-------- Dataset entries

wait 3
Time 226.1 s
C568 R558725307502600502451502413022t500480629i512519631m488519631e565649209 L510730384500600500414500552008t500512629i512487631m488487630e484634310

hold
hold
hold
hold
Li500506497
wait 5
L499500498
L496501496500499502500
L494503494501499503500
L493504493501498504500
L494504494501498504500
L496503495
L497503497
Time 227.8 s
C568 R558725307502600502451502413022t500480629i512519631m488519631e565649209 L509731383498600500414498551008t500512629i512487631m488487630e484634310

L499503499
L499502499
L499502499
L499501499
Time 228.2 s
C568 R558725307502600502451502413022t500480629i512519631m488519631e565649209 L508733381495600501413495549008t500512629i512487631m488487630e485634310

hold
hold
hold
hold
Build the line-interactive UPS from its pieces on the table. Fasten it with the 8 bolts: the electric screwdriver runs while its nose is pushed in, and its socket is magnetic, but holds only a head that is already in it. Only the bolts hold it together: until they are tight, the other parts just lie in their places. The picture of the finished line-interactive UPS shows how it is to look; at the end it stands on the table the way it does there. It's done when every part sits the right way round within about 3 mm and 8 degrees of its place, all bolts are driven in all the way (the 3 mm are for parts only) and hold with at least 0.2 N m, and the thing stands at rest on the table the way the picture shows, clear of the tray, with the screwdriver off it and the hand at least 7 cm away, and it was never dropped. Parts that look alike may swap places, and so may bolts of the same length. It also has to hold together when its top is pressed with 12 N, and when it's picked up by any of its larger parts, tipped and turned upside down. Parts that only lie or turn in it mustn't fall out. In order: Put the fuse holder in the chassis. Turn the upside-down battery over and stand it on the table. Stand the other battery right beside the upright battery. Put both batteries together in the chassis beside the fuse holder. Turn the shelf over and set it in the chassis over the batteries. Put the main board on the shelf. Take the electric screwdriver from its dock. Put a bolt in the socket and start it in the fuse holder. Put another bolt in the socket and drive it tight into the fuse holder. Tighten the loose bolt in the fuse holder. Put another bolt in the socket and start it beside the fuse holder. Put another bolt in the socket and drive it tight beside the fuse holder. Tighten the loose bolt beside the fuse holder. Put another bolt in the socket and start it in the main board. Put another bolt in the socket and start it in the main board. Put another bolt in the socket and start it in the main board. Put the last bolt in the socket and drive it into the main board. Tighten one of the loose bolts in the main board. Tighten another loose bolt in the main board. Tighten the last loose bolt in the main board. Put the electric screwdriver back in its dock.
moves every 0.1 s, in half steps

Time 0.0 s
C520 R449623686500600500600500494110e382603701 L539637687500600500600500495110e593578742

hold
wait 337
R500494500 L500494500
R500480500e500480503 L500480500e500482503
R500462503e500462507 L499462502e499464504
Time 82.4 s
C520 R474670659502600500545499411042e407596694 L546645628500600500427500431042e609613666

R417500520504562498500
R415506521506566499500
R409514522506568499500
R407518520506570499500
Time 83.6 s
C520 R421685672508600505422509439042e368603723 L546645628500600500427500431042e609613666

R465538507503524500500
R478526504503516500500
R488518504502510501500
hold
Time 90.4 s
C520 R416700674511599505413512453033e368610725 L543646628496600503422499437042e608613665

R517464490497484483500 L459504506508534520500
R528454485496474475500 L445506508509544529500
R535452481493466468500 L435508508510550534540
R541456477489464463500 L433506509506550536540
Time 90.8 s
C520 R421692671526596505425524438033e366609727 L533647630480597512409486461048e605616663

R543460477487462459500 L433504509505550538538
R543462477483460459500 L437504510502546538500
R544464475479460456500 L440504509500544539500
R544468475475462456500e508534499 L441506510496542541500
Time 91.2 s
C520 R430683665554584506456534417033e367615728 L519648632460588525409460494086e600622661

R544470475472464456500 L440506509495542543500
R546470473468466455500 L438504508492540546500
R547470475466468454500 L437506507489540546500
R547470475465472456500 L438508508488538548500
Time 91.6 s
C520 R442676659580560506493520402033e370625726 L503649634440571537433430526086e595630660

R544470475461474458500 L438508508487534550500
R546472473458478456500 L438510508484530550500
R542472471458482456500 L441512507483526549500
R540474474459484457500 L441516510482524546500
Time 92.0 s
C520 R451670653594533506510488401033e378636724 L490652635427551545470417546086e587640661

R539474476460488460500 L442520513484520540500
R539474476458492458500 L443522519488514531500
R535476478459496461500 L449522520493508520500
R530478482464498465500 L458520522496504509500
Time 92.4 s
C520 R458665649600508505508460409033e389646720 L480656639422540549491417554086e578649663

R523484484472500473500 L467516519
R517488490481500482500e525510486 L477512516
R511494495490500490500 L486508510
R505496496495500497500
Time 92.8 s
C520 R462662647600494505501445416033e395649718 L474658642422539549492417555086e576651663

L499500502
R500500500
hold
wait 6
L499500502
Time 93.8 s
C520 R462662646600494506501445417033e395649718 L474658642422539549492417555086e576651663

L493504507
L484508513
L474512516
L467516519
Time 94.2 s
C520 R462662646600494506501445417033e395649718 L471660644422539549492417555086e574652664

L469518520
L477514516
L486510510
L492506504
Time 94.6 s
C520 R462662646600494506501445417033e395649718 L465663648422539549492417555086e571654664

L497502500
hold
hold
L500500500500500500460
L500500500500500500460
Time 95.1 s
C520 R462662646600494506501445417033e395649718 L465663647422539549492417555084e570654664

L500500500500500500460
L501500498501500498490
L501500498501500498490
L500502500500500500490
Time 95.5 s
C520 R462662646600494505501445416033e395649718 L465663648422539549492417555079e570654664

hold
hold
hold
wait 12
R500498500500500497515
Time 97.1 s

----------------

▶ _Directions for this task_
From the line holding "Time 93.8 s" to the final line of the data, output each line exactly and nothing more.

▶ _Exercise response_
Time 93.8 s
C520 R462662646600494506501445417033e395649718 L474658642422539549492417555086e576651663

L493504507
L484508513
L474512516
L467516519
Time 94.2 s
C520 R462662646600494506501445417033e395649718 L471660644422539549492417555086e574652664

L469518520
L477514516
L486510510
L492506504
Time 94.6 s
C520 R462662646600494506501445417033e395649718 L465663648422539549492417555086e571654664

L497502500
hold
hold
L500500500500500500460
L500500500500500500460
Time 95.1 s
C520 R462662646600494506501445417033e395649718 L465663647422539549492417555084e570654664

L500500500500500500460
L501500498501500498490
L501500498501500498490
L500502500500500500490
Time 95.5 s
C520 R462662646600494505501445416033e395649718 L465663648422539549492417555079e570654664

hold
hold
hold
wait 12
R500498500500500497515
Time 97.1 s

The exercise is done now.